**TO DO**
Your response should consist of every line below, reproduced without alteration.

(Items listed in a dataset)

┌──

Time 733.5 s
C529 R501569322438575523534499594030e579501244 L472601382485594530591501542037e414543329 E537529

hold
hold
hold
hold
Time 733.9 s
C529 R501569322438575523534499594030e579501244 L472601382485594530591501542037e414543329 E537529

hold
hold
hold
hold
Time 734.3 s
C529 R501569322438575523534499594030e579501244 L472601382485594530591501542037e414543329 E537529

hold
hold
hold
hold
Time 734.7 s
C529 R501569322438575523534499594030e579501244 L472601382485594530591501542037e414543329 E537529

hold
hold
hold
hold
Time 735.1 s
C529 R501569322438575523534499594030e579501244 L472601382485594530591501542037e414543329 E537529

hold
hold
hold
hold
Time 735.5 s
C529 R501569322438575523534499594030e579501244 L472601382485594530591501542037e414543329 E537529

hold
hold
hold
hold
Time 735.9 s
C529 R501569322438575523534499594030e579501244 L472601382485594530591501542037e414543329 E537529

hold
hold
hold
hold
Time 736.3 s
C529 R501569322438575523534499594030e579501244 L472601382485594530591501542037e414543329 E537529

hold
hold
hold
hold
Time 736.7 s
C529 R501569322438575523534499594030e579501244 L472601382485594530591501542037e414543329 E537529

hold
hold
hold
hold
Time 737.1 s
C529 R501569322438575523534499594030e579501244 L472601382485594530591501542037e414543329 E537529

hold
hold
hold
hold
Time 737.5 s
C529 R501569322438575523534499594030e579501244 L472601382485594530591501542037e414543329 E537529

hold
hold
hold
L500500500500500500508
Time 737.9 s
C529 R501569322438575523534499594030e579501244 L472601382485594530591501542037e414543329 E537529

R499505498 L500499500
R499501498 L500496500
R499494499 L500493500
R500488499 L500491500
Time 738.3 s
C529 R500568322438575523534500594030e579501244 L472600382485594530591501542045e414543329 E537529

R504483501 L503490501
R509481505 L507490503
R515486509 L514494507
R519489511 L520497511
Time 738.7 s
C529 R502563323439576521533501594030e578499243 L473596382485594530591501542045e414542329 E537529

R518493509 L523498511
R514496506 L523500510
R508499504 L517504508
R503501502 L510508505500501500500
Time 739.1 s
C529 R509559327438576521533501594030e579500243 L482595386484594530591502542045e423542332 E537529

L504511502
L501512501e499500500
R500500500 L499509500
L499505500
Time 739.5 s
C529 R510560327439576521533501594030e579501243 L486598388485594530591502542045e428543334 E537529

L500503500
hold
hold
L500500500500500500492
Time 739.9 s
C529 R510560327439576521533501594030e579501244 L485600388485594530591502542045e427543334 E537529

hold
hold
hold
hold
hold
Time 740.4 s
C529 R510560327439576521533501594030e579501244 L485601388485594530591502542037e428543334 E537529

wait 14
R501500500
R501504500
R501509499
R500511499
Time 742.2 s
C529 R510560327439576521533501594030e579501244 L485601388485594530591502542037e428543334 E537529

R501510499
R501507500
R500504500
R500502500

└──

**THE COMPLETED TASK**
Time 733.5 s
C529 R501569322438575523534499594030e579501244 L472601382485594530591501542037e414543329 E537529

hold
hold
hold
hold
Time 733.9 s
C529 R501569322438575523534499594030e579501244 L472601382485594530591501542037e414543329 E537529

hold
hold
hold
hold
Time 734.3 s
C529 R501569322438575523534499594030e579501244 L472601382485594530591501542037e414543329 E537529

hold
hold
hold
hold
Time 734.7 s
C529 R501569322438575523534499594030e579501244 L472601382485594530591501542037e414543329 E537529

hold
hold
hold
hold
Time 735.1 s
C529 R501569322438575523534499594030e579501244 L472601382485594530591501542037e414543329 E537529

hold
hold
hold
hold
Time 735.5 s
C529 R501569322438575523534499594030e579501244 L472601382485594530591501542037e414543329 E537529

hold
hold
hold
hold
Time 735.9 s
C529 R501569322438575523534499594030e579501244 L472601382485594530591501542037e414543329 E537529

hold
hold
hold
hold
Time 736.3 s
C529 R501569322438575523534499594030e579501244 L472601382485594530591501542037e414543329 E537529

hold
hold
hold
hold
Time 736.7 s
C529 R501569322438575523534499594030e579501244 L472601382485594530591501542037e414543329 E537529

hold
hold
hold
hold
Time 737.1 s
C529 R501569322438575523534499594030e579501244 L472601382485594530591501542037e414543329 E537529

hold
hold
hold
hold
Time 737.5 s
C529 R501569322438575523534499594030e579501244 L472601382485594530591501542037e414543329 E537529

hold
hold
hold
L500500500500500500508
Time 737.9 s
C529 R501569322438575523534499594030e579501244 L472601382485594530591501542037e414543329 E537529

R499505498 L500499500
R499501498 L500496500
R499494499 L500493500
R500488499 L500491500
Time 738.3 s
C529 R500568322438575523534500594030e579501244 L472600382485594530591501542045e414543329 E537529

R504483501 L503490501
R509481505 L507490503
R515486509 L514494507
R519489511 L520497511
Time 738.7 s
C529 R502563323439576521533501594030e578499243 L473596382485594530591501542045e414542329 E537529

R518493509 L523498511
R514496506 L523500510
R508499504 L517504508
R503501502 L510508505500501500500
Time 739.1 s
C529 R509559327438576521533501594030e579500243 L482595386484594530591502542045e423542332 E537529

L504511502
L501512501e499500500
R500500500 L499509500
L499505500
Time 739.5 s
C529 R510560327439576521533501594030e579501243 L486598388485594530591502542045e428543334 E537529

L500503500
hold
hold
L500500500500500500492
Time 739.9 s
C529 R510560327439576521533501594030e579501244 L485600388485594530591502542045e427543334 E537529

hold
hold
hold
hold
hold
Time 740.4 s
C529 R510560327439576521533501594030e579501244 L485601388485594530591502542037e428543334 E537529

wait 14
R501500500
R501504500
R501509499
R500511499
Time 742.2 s
C529 R510560327439576521533501594030e579501244 L485601388485594530591502542037e428543334 E537529

R501510499
R501507500
R500504500
R500502500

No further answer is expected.